Contro Antigone. Eva Cantarella e l’egoismo sociale
Recensione di Antonio Maria Poretti. In copertina: “Contro Antigone” di Eva Cantarella, Einaudi, 2024
Un titolo che non teme certo di suscitare perplessità e obiezioni, altrettanto in grado di produrre quella quantità di curiosità sufficiente per scoprirne le motivazioni.
Aspettativa che Eva Cantarella non tradisce affatto, argomentando la sua tesi con la solidità della propria formazione giuridica, avendo insegnato a lungo Istituzioni di Diritto romano e greco presso l’Università Statale di Milano, nonché con la perizia di profonda conoscitrice e appassionata esploratrice del mondo antico. In questo pamphlet ci prospetta dunque una visione piuttosto inconsueta, o forse solo scarsamente considerata, su una delle tragedie più emblematiche e rappresentative (oltre che rappresentate) giunte a noi in eredità dalla Grecia del V secolo avanti Cristo. Basti pensare che tra parafrasi e riscritture se ne contano ben 1530 derivazioni.
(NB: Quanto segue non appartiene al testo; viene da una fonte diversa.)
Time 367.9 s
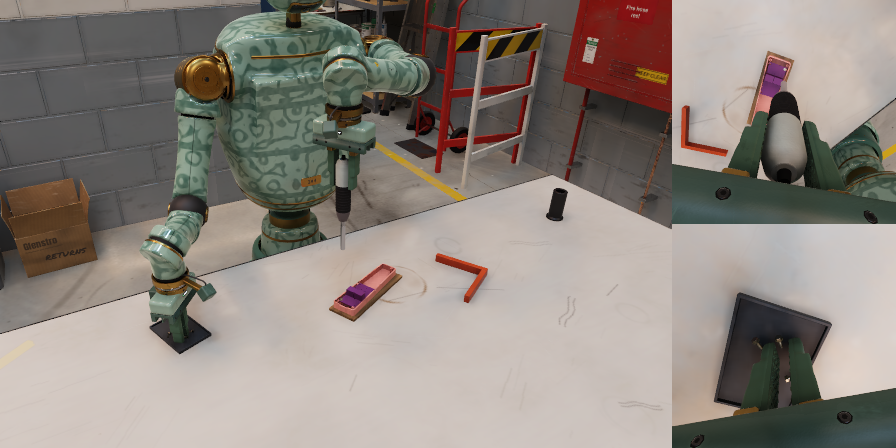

E quando ci si accosta alla tragedia greca, non è possibile eludere e prescindere dallo zeitgeist che vi fa da sfondo: un’Atene sempre più impegnata a gestire minacce interne ed esterne alla sua sicurezza.
Nel caso specifico di “Antigone“, Sofocle dava voce a uno dei dibattimenti che più gravavano sulle decisioni e sulle scelte dell’Areopago cittadino: quale la pena più giusta con cui punire chiunque attentasse all’ordine e alla sicurezza sociale? Concedere o meno il diritto della sepoltura a un cittadino che, con il suo operato, si era poi dichiarato “nemico della patria”?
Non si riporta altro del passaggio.